Looking for ways to develop powerful hip extensions? Variations of sprints, jumps, and med ball throws get the job done faster with greater dynamic correspondence. Unless you are competing in weightlifting, the Olympic lifts don't offer much in dynamic correspondence to many athletes. Consider movements specific to your sport. Whether it is skating or shooting in hockey, throwing a baseball, covering a wide receiver, or kicking a soccer ball, there are very few specific connections with the Olympics lifts when you look at the movement patterns.

For an athlete, the Olympic lifts become very general in their ability to train resisted hip extension and reactivity.

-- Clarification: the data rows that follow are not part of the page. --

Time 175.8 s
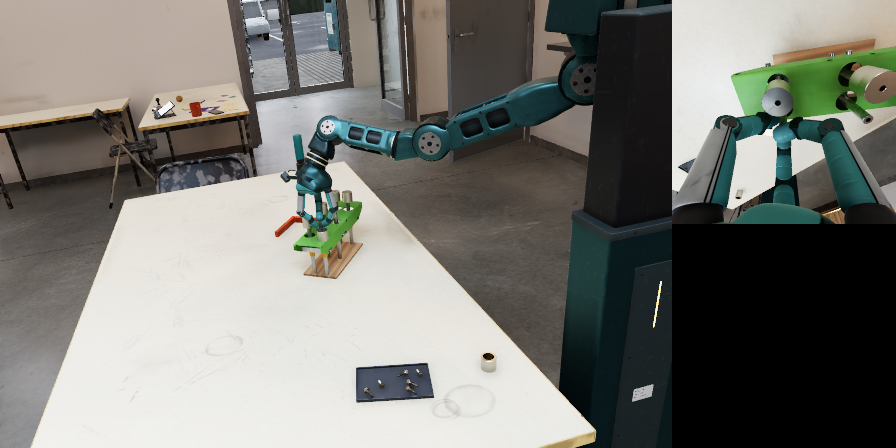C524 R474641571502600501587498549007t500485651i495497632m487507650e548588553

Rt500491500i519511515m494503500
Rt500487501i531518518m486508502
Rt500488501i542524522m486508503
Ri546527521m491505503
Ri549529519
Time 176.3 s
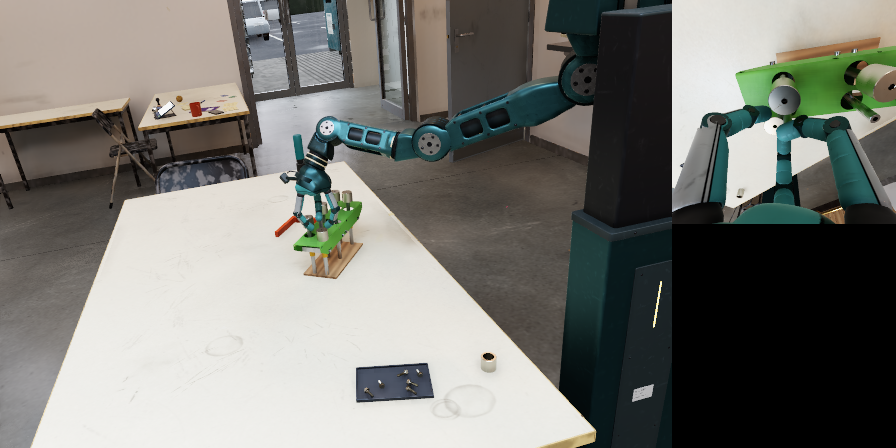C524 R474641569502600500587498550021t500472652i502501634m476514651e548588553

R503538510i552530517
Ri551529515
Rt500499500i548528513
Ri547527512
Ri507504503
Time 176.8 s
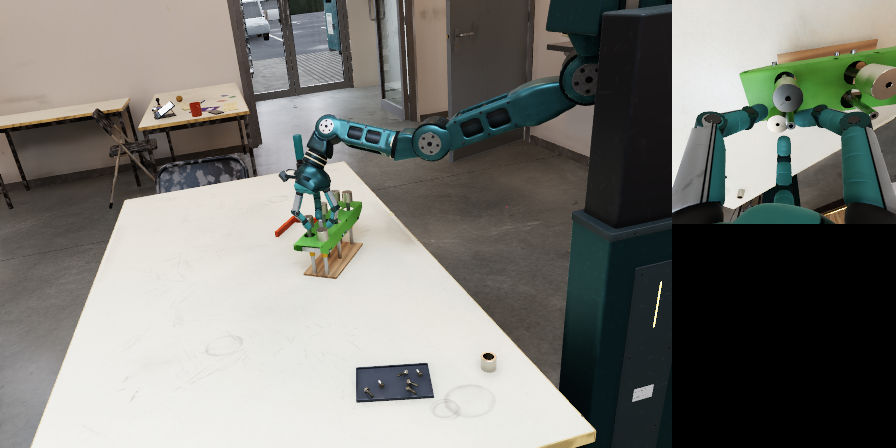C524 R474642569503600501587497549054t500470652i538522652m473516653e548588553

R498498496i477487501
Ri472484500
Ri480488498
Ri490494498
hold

As an athlete, your goal is to get better at your sport. Specificity in training matters. You could be wasting valuable time and energy resources on learning lifts that have little impact on your abilities to perform in competition.

Concluding Thoughts
I’m not here to bash on the Olympic lifts. They can serve a purpose in developing explosive hip extension and reactive/plyometric qualities. However, there are problems that exist with their use and implementation in the training programs of athletes. As mentioned previously, outside of competitive weightlifters, the Olympic lifts lack specificity. Specificity and dynamic correspondence are critical for any athlete. The Olympics lifts also impose greater structural risk and this could be considered unnecessary when developing athletes. The goal of athletic development is to maximize training results while minimizing structural risk. Consider variations of sprints, jumps, and throws. These alternatives are easier to implement and progress, thus providing both athletes and coaches the ability to master power-speed qualities specific to the athlete's sport form.